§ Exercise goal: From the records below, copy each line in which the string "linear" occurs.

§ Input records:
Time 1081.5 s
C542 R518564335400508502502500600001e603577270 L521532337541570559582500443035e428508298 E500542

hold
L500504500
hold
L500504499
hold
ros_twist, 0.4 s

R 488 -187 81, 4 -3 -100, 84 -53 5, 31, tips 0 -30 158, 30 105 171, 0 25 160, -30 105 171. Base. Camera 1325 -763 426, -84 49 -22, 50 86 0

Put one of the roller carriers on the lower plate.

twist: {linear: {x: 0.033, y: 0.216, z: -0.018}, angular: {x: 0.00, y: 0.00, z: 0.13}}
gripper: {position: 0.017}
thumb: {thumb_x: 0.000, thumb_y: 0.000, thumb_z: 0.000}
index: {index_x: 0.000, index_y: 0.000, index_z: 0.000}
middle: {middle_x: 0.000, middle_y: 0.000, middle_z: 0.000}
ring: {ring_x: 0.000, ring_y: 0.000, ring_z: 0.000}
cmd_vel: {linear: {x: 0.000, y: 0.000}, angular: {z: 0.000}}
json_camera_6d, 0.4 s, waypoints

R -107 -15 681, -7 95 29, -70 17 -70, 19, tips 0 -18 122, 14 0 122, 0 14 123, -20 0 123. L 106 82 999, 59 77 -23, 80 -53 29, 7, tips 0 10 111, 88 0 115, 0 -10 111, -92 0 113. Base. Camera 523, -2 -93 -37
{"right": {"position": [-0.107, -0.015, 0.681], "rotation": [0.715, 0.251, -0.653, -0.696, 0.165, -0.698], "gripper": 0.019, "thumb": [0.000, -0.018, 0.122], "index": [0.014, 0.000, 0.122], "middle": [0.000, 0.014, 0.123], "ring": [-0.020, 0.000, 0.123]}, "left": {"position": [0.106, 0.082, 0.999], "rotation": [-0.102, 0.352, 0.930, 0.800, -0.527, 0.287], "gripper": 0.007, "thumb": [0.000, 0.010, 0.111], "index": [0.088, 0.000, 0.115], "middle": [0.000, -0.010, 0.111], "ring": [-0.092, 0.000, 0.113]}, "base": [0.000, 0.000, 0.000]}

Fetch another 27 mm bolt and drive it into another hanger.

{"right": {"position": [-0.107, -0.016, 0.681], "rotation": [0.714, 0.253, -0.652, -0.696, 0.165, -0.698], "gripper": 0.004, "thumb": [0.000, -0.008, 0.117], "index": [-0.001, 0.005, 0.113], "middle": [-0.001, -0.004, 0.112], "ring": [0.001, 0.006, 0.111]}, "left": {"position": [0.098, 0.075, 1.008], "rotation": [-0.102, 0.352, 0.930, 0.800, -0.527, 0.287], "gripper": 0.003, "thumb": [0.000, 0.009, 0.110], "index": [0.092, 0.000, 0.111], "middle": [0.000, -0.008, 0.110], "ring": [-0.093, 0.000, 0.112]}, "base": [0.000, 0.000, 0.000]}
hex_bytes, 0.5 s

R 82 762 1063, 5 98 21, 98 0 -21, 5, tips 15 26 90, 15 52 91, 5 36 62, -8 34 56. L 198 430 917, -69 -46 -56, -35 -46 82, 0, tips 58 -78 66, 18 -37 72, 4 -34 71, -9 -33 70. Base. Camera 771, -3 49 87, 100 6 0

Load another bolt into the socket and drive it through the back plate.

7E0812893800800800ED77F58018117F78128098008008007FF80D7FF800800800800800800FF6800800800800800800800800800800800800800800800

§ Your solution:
twist: {linear: {x: 0.033, y: 0.216, z: -0.018}, angular: {x: 0.00, y: 0.00, z: 0.13}}
cmd_vel: {linear: {x: 0.000, y: 0.000}, angular: {z: 0.000}}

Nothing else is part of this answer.